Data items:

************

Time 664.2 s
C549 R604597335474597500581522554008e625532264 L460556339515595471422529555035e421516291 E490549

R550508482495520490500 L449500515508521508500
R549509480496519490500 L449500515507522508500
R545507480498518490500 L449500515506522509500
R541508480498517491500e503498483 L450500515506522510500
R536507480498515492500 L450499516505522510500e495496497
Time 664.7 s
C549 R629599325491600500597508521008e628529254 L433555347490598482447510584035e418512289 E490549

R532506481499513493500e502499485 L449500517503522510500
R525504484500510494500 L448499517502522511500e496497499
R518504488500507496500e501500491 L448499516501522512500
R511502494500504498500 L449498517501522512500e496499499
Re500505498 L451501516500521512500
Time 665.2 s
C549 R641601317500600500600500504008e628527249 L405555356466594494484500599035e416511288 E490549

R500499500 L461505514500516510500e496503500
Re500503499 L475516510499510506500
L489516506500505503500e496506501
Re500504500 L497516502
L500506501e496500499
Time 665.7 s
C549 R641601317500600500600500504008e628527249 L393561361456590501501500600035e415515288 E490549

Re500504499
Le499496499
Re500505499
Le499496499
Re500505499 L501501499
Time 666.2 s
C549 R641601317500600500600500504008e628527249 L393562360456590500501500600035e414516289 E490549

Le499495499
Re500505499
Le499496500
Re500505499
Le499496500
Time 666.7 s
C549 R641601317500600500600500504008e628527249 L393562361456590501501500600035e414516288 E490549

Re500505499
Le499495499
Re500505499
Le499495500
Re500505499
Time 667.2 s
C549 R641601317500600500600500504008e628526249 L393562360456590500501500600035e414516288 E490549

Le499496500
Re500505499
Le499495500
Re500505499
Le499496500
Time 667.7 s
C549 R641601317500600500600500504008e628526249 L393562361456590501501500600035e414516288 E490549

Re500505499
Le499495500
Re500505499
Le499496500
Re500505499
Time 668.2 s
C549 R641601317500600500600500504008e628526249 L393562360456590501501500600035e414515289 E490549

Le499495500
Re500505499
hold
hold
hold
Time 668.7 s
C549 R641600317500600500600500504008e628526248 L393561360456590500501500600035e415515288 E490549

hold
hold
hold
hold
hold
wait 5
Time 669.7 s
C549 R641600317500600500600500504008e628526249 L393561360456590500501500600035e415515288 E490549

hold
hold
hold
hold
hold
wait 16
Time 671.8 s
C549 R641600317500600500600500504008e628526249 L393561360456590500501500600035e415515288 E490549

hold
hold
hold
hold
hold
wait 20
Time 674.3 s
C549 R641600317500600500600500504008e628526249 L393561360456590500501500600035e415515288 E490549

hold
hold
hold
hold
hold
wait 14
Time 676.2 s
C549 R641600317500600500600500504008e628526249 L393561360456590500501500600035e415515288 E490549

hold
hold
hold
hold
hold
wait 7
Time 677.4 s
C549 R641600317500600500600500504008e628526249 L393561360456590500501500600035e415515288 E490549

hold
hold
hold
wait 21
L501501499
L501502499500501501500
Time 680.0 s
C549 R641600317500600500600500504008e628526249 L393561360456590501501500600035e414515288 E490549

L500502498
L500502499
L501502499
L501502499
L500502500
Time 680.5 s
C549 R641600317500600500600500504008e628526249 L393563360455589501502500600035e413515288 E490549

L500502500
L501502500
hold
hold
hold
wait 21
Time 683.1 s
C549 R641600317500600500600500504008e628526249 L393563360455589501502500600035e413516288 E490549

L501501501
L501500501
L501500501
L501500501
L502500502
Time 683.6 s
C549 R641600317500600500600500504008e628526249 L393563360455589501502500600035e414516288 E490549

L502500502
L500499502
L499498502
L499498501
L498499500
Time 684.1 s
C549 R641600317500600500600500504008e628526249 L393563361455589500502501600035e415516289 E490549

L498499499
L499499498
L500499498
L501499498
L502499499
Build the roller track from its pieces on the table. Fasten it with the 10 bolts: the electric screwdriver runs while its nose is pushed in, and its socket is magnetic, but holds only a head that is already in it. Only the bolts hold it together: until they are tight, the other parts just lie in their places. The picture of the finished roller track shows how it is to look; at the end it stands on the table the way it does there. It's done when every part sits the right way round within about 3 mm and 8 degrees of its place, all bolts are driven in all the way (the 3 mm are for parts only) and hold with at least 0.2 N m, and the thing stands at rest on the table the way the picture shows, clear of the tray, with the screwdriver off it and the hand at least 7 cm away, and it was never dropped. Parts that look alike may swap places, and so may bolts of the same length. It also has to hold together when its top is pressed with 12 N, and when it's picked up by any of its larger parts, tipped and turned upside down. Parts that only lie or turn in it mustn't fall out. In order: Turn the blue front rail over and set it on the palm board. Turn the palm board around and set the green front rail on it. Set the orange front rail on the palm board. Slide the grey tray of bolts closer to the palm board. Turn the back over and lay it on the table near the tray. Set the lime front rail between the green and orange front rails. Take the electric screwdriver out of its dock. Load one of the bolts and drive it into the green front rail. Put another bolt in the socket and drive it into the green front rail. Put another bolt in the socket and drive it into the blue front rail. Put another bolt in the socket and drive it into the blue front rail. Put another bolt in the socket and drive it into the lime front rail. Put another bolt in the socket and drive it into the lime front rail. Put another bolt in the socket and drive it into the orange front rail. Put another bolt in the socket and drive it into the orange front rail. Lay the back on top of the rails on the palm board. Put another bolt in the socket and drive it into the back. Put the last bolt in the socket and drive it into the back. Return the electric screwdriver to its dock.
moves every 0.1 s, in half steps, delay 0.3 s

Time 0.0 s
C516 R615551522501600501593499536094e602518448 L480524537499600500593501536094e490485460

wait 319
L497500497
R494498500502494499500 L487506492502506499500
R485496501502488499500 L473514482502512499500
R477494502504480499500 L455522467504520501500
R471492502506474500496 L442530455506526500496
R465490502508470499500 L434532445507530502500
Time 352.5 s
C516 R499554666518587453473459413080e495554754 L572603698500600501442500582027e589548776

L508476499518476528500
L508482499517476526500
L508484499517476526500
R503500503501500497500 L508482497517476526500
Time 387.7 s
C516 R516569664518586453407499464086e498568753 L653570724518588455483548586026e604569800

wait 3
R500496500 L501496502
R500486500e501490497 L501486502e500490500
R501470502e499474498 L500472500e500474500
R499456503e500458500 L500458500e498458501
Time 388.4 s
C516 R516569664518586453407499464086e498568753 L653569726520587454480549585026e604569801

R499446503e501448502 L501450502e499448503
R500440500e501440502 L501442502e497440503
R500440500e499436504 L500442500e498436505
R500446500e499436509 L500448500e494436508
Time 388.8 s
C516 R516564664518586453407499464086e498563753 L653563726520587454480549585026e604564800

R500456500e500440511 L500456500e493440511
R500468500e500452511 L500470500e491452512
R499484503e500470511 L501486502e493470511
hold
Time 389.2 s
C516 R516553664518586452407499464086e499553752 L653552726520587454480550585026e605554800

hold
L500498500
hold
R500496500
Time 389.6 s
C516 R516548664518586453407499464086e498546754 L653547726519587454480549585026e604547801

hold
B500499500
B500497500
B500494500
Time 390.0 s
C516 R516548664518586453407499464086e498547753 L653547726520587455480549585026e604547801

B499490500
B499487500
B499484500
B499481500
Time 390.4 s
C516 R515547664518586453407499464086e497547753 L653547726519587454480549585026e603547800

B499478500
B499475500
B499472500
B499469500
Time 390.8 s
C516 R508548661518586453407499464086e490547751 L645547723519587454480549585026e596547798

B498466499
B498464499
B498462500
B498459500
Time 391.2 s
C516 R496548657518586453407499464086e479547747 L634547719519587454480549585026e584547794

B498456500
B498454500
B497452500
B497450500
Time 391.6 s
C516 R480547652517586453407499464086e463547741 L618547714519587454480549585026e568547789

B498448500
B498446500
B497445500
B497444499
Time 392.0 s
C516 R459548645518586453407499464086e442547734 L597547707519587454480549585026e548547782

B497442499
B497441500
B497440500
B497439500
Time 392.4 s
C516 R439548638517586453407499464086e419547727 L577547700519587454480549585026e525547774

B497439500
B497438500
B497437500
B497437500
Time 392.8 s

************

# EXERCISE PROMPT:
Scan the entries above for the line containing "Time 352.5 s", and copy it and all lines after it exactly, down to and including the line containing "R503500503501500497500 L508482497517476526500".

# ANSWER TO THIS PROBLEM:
Time 352.5 s
C516 R499554666518587453473459413080e495554754 L572603698500600501442500582027e589548776

L508476499518476528500
L508482499517476526500
L508484499517476526500
R503500503501500497500 L508482497517476526500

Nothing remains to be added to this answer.